New Advanced Electronics 

Risk-Adjusted Performance

Good

 
Weak
 
Strong
Compared to the overall equity markets, risk-adjusted returns on investments in New Advanced Electronics are ranked lower than 13 (%) of all global equities and portfolios over the last 90 days. In spite of fairly abnormal basic indicators, New Advanced showed solid returns over the last few months and may actually be approaching a breakup point.

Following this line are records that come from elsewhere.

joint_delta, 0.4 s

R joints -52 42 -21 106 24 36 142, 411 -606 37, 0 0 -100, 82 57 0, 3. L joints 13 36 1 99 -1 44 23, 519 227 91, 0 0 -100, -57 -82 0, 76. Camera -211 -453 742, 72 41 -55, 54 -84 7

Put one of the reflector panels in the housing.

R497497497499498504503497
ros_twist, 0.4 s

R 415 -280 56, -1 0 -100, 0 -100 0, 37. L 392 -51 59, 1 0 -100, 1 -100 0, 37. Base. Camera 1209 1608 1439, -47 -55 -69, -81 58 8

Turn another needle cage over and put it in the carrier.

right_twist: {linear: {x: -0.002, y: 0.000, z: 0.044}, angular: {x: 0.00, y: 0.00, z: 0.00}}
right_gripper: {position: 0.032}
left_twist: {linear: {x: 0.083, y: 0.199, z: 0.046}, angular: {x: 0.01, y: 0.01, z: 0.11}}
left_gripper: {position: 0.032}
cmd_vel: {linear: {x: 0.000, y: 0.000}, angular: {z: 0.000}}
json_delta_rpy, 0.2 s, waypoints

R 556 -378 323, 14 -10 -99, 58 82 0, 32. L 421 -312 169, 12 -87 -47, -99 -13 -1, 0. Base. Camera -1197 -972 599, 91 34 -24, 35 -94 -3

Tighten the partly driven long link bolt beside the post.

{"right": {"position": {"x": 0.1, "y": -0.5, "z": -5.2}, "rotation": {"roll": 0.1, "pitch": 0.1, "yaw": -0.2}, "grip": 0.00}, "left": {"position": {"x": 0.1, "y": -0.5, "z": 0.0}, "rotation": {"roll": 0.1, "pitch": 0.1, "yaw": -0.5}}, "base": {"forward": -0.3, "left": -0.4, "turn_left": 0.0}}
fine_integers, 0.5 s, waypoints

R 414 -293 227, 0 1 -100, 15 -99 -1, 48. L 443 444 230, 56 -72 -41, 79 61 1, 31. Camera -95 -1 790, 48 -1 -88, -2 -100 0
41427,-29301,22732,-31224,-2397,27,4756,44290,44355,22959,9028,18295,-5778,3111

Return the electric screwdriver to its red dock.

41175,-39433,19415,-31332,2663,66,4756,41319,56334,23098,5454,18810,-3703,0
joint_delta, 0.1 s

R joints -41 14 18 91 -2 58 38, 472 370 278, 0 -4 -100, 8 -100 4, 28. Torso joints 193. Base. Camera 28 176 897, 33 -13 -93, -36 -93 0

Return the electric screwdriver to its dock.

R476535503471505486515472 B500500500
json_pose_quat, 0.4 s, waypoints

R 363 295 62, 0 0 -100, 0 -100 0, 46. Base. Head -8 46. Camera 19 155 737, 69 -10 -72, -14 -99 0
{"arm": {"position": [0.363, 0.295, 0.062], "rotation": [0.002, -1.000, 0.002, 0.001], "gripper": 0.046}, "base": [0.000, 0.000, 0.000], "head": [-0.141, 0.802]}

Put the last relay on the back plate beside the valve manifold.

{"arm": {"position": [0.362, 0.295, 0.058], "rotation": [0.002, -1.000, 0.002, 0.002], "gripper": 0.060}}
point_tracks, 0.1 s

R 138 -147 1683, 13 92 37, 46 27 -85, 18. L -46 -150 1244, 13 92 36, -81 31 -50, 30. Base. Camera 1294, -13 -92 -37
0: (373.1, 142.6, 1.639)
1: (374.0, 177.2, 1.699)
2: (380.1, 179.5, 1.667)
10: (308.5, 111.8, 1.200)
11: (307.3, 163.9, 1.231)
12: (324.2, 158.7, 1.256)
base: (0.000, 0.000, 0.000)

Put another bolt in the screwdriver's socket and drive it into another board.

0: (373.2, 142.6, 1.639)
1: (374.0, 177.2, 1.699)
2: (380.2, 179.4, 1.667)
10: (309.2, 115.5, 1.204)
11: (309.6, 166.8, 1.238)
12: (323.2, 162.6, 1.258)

Central Reinsurance and New Advanced Volatility Contrast

   Predicted Return Density   
       Returns  

Pair Trading with Central Reinsurance and New Advanced

The main advantage of trading using opposite Central Reinsurance and New Advanced positions is that it hedges away some unsystematic risk. Because of two separate transactions, even if Central Reinsurance position performs unexpectedly, New Advanced can make up some of the losses. Pair trading also minimizes risk from directional movements in the market. For example, if an entire industry or sector drops because of unexpected headlines, the short position in New Advanced will offset losses from the drop in New Advanced's long position.
The idea behind Central Reinsurance Corp and New Advanced Electronics pairs trading is to make the combined position market-neutral, meaning the overall market's direction will not affect its win or loss (or potential downside or upside). This can be achieved by designing a pairs trade with two highly correlated stocks or equities that operate in a similar space or sector, making it possible to obtain profits through simple and relatively low-risk investment.
Check out your portfolio center.
Note that this page's information should be used as a complementary analysis to find the right mix of equity instruments to add to your existing portfolios or create a brand new portfolio. You can also try the Idea Analyzer module to analyze all characteristics, volatility and risk-adjusted return of Macroaxis ideas.